Churchill, conscious of the mistakes of the Great War, kept the war cabinet size to a manageable eight and combined his job as prime minister with that of minister of defence.

While always keen to listen to hear other's views and change his mind if so persuaded, Churchill's style of leadership was decisive and bold.

He led the war cabinet through the humiliating withdrawal from Dunkirk, the Battle of Britain and the initial reverses in North Africa.

Gradually, and boosted no doubt by the entry of the United States into the war in 1941, the war cabinet was able to turn the tide.

During the Korean War and the Suez crisis, Prime Ministers Clement Attlee and Anthony Eden decided not to set up full war cabinets.

Task force

But when the Falklands conflict broke out in April 1982 Prime Minister Margaret Thatcher decided, on advice from two predecessors, Harold Macmillan and James Callaghan, to form a war cabinet.

The decision to send a task force to win back the islands had been taken by the full cabinet on 2 April and the war cabinet did not meet until four days later.

She chose a small and loyal band - deputy prime minister Willie Whitelaw, Defence Secretary John Nott, Foreign Secretary Francis Pym, and Tory party chairman Cecil Parkinson.

The most glaring omission was Chancellor Sir Geoffrey Howe, largely because she did not want the operation compromised by financial restrictions.

Denys Blakeway, in his book on the Falklands conflict, said the personalities ranged from Pym, a "wet" who was considered an appeaser, to the staunchly Thatcherite Nott, whose "uneven temperament was generally considered unsuited for war".

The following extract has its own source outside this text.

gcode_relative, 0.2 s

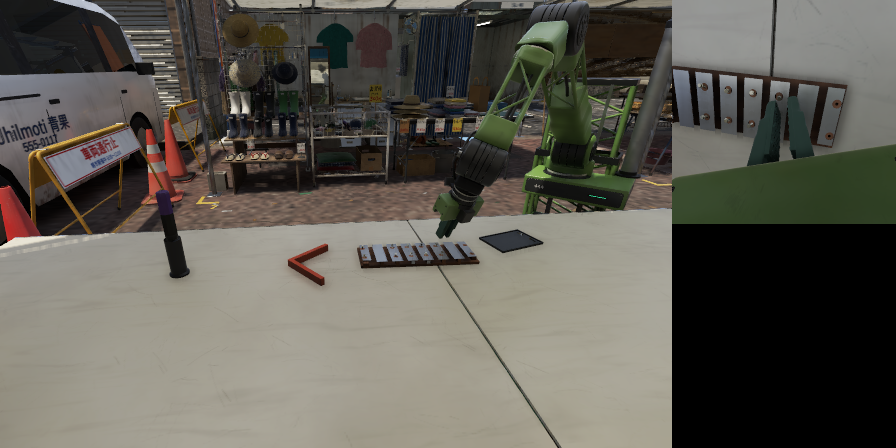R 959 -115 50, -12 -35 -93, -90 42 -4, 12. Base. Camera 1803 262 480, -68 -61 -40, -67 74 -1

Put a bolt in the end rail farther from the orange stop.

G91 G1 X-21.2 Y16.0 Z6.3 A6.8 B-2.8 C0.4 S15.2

But Mr Blakeway wrote: "Nevertheless the team worked well together, and their unity of purpose owed much to the presence of Admiral Sir Terence Lewin, the Chief of the Defence Staff."

'We need a clear objective'

It was Sir Terence who demanded, and was given, a clear objective - "to cause the withdrawal of the Argentinean forces from the Falklands and restore the British administration".

By January 1991, when the next war cabinet was required for the Gulf War, Mrs Thatcher and the other Falklands veterans had shuffled off the political coil.

The only survivor was Sir Terence, by then Lord Lewin.

The man in charge was John Major, assisted by the unflappable Foreign Secretary Douglas Hurd, and the experienced Defence Secretary Tom King.

Also co-opted was Energy Secretary John Wakeham, because of his reputation as a "fixer" and an expert at handling tricky situations.

He chaired the Gulf War information/propaganda committee, which was responsible for the "spin doctoring" (before the term had even been coined) of the war.